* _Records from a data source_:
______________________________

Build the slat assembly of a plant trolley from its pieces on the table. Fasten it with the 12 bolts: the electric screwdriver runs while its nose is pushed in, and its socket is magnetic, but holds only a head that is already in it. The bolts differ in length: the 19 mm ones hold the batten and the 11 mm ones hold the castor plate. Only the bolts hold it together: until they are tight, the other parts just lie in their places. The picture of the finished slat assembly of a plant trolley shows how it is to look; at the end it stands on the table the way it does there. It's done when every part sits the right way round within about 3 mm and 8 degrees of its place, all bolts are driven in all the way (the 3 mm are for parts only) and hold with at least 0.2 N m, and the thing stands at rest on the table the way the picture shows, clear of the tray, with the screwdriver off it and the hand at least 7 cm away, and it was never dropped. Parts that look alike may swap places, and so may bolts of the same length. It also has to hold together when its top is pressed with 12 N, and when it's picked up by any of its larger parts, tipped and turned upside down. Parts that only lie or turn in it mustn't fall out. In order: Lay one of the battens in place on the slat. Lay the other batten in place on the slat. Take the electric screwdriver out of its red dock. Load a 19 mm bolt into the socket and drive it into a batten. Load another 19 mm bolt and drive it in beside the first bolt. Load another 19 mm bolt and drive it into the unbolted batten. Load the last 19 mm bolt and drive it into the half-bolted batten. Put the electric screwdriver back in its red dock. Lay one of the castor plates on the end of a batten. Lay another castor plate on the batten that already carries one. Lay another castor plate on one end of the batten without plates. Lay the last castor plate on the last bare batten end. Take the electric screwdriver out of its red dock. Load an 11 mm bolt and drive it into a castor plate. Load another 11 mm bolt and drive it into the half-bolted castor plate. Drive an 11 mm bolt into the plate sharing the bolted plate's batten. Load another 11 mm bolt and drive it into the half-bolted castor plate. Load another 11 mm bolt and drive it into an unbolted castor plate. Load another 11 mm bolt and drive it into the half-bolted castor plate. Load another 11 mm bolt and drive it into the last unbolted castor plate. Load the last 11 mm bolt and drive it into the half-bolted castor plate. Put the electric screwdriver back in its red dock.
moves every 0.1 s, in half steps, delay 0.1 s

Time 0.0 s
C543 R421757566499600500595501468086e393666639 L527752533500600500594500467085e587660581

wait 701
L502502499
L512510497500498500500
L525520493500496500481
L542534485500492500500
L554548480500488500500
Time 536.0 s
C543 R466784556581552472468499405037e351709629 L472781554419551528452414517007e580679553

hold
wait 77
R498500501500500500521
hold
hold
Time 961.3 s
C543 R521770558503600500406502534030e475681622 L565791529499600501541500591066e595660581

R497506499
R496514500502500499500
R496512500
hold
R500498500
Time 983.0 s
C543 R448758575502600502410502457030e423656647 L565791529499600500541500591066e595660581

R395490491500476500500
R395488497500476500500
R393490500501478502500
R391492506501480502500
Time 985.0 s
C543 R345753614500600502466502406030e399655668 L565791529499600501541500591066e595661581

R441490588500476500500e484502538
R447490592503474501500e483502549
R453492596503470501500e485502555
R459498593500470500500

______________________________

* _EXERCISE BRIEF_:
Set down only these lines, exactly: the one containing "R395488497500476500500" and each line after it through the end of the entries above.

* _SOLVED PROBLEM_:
R395488497500476500500
R393490500501478502500
R391492506501480502500
Time 985.0 s
C543 R345753614500600502466502406030e399655668 L565791529499600501541500591066e595661581

R441490588500476500500e484502538
R447490592503474501500e483502549
R453492596503470501500e485502555
R459498593500470500500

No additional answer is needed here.